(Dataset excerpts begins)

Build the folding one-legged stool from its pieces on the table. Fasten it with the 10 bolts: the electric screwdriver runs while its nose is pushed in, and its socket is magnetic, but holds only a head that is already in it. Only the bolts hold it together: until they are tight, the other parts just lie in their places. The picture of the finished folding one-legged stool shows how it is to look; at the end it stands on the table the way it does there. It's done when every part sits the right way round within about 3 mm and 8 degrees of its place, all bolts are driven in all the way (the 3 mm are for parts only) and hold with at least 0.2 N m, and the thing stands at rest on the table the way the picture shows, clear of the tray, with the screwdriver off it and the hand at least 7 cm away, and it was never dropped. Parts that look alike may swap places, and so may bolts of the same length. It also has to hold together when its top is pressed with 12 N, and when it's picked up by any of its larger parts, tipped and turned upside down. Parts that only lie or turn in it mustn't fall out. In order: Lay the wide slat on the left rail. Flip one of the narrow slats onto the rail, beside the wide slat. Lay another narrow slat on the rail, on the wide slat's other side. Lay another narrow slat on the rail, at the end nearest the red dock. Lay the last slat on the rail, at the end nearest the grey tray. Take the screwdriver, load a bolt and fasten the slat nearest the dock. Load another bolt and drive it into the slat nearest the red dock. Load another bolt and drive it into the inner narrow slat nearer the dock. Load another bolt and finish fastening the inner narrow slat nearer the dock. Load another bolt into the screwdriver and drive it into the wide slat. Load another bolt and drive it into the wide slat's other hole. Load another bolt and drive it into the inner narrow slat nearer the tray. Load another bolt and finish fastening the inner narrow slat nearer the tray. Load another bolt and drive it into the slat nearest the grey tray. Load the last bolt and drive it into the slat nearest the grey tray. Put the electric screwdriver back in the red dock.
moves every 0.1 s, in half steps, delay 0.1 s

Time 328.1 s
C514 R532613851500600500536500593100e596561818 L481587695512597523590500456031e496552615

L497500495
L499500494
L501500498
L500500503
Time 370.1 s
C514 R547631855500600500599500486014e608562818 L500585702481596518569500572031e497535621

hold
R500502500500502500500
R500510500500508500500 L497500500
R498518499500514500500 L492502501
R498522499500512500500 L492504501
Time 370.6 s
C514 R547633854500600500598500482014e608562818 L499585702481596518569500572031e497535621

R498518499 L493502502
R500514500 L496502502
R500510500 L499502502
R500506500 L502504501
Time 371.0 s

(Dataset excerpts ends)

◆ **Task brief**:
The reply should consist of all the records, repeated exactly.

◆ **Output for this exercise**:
Build the folding one-legged stool from its pieces on the table. Fasten it with the 10 bolts: the electric screwdriver runs while its nose is pushed in, and its socket is magnetic, but holds only a head that is already in it. Only the bolts hold it together: until they are tight, the other parts just lie in their places. The picture of the finished folding one-legged stool shows how it is to look; at the end it stands on the table the way it does there. It's done when every part sits the right way round within about 3 mm and 8 degrees of its place, all bolts are driven in all the way (the 3 mm are for parts only) and hold with at least 0.2 N m, and the thing stands at rest on the table the way the picture shows, clear of the tray, with the screwdriver off it and the hand at least 7 cm away, and it was never dropped. Parts that look alike may swap places, and so may bolts of the same length. It also has to hold together when its top is pressed with 12 N, and when it's picked up by any of its larger parts, tipped and turned upside down. Parts that only lie or turn in it mustn't fall out. In order: Lay the wide slat on the left rail. Flip one of the narrow slats onto the rail, beside the wide slat. Lay another narrow slat on the rail, on the wide slat's other side. Lay another narrow slat on the rail, at the end nearest the red dock. Lay the last slat on the rail, at the end nearest the grey tray. Take the screwdriver, load a bolt and fasten the slat nearest the dock. Load another bolt and drive it into the slat nearest the red dock. Load another bolt and drive it into the inner narrow slat nearer the dock. Load another bolt and finish fastening the inner narrow slat nearer the dock. Load another bolt into the screwdriver and drive it into the wide slat. Load another bolt and drive it into the wide slat's other hole. Load another bolt and drive it into the inner narrow slat nearer the tray. Load another bolt and finish fastening the inner narrow slat nearer the tray. Load another bolt and drive it into the slat nearest the grey tray. Load the last bolt and drive it into the slat nearest the grey tray. Put the electric screwdriver back in the red dock.
moves every 0.1 s, in half steps, delay 0.1 s

Time 328.1 s
C514 R532613851500600500536500593100e596561818 L481587695512597523590500456031e496552615

L497500495
L499500494
L501500498
L500500503
Time 370.1 s
C514 R547631855500600500599500486014e608562818 L500585702481596518569500572031e497535621

hold
R500502500500502500500
R500510500500508500500 L497500500
R498518499500514500500 L492502501
R498522499500512500500 L492504501
Time 370.6 s
C514 R547633854500600500598500482014e608562818 L499585702481596518569500572031e497535621

R498518499 L493502502
R500514500 L496502502
R500510500 L499502502
R500506500 L502504501
Time 371.0 s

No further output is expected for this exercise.